Singapore High Court comments on process for enforcement of foreign arbitral awards | Practical Law

Singapore High Court comments on process for enforcement of foreign arbitral awards | Practical Law

Alvin Yeo, Senior Counsel (Senior Partner) and Andre Maniam (Head of Litigation & Dispute Resolution Department), WongPartnership LLP

Singapore High Court comments on process for enforcement of foreign arbitral awards

Practical Law UK Legal Update Case Report 1-502-6693 (Approx. 3 pages)

Singapore High Court comments on process for enforcement of foreign arbitral awards

by Practical Law
Published on 30 Jun 2010International, Singapore
Alvin Yeo, Senior Counsel (Senior Partner) and Andre Maniam (Head of Litigation & Dispute Resolution Department), WongPartnership LLP
The Singapore High Court court has expressed the view that proceedings to enforce a foreign arbitral award should take the form of a re-hearing. In doing so, Quentin Loh JC (as he then was) expressed his reservations about the approach that was taken in two previous Singapore High Court cases, namely that enforcement was a mechanistic process requiring limited review.

Background

Section 30(1) of the International Arbitration Act (IAA) sets out the documents that must be produced to the High Court by a party seeking to enforce a foreign arbitral award. The manner of complying with section 30 is prescribed by Order 69A rule 6 of the Singapore Rules of Court. Section 31 of the IAA sets out the grounds on which the court, on the application of a party, may refuse to enforce a foreign arbitral award. Those grounds include section 31(4)(b) of the IAA, where the enforcement of an award would be contrary to the public policy of Singapore.
In Aloe Vera of America, Inc v Asianic Food (S) Pte Ltd and another [2006] 3 SLR (R) 174 (Aloe Vera) and Denmark Skibstekniske Konsulenter A's I Likvidation (formerly known as Knud Hansen A/S) v Ultrapolis 300 Investments Ltd (formerly known as Ultrapolis 3000 Theme Park Investments) [2010] SGHC 108 (Denmark v Ultrapolis), the Singapore High Court held that the enforcement of a foreign arbitral award under section 30 of the IAA and Order 69A rule 6 of the Singapore Rules of Court was a mechanistic process that does not require a judicial investigation by the court enforcing the award.

Facts

The applicants sought to enforce a foreign award made in their favour by a three-member Danish arbitral tribunal against the respondent, Soh Kim Wat (Soh). Soh made an application to stay the enforcement proceedings pending resolution of an earlier suit filed by him, challenging the final arbitral award. Alternatively, he sought to have the two actions consolidated.
The applicants argued that Soh was taking every possible procedural step and availing himself of every technicality to delay matters. Soh argued that, pursuant to section 31(4)(b) of the IAA, enforcement of the award would be contrary to the public policy of Singapore.

Decision

The High Court dismissed Soh's application to stay the proceedings and held that the matters raised by him in his suit challenging the final arbitral award should have been raised before the Danish arbitral tribunal.
The court found that the applicants had satisfied the formal requirements set out in section 30 of the IAA and Order 69A rule 6 of the Rules of Court.

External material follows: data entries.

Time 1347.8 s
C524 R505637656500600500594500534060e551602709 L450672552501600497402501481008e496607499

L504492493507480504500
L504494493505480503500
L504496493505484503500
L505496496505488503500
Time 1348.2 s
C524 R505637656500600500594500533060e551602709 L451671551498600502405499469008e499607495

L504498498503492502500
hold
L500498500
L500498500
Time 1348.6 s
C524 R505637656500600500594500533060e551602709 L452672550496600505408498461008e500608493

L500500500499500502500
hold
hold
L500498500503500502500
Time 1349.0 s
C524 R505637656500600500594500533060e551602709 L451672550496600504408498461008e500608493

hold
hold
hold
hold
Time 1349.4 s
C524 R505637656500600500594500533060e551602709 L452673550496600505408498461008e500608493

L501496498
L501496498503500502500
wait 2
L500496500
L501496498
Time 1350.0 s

However, the court expressed reservations that the rule laid down in Aloe Vera, and recently endorsed in Denmark v Ultrapolis, that the only examination that a court must make of documents provided pursuant to Order 69A rule 6 of the Rules of Court is a formalistic and not a substantive one, was not consistent with other cases, particularly the recent English Court of Appeal decision in Dallah Estate and Tourism Holding Company v The Ministry of Religious Affairs, Government of Pakistan [2009] EWCA Civ 755 (Dallah). In Dallah, the Court of Appeal ruled that proceedings under section 103(2) of the English Arbitration Act 1996, the equivalent of section 31(2) of the IAA, should take the form of a full re-hearing of the relevant issues and not merely a review of the tribunal's decision (see Legal update, Court of Appeal upholds Dallah decision). (Note that the Court of Appeal's decision in Dallah has been appealed to the UK Supreme Court and judgment is now awaited.)
The court noted that it was worth remembering that, just as parties who have chosen arbitration must live with their arbitrator "good, bad or indifferent", the courts in Singapore may be called upon to enforce "bad" awards from another jurisdiction.

Comment

As the court was not required to make a ruling on its reservations about Aloe Vera and Denmark v Ultrapolis in the present case, the rule laid down in those cases currently stands as Singapore law. However, it will be interesting to see which approach is adopted by the Court of Appeal should it be asked to decide on this issue in the future.